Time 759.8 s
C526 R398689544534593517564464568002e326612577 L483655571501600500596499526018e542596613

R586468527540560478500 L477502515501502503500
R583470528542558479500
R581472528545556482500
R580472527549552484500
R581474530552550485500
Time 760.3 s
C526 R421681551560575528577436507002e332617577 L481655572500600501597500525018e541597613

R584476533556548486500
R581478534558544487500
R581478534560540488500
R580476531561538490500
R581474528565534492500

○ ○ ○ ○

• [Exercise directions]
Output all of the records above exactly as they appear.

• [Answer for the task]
Time 759.8 s
C526 R398689544534593517564464568002e326612577 L483655571501600500596499526018e542596613

R586468527540560478500 L477502515501502503500
R583470528542558479500
R581472528545556482500
R580472527549552484500
R581474530552550485500
Time 760.3 s
C526 R421681551560575528577436507002e332617577 L481655572500600501597500525018e541597613

R584476533556548486500
R581478534558544487500
R581478534560540488500
R580476531561538490500
R581474528565534492500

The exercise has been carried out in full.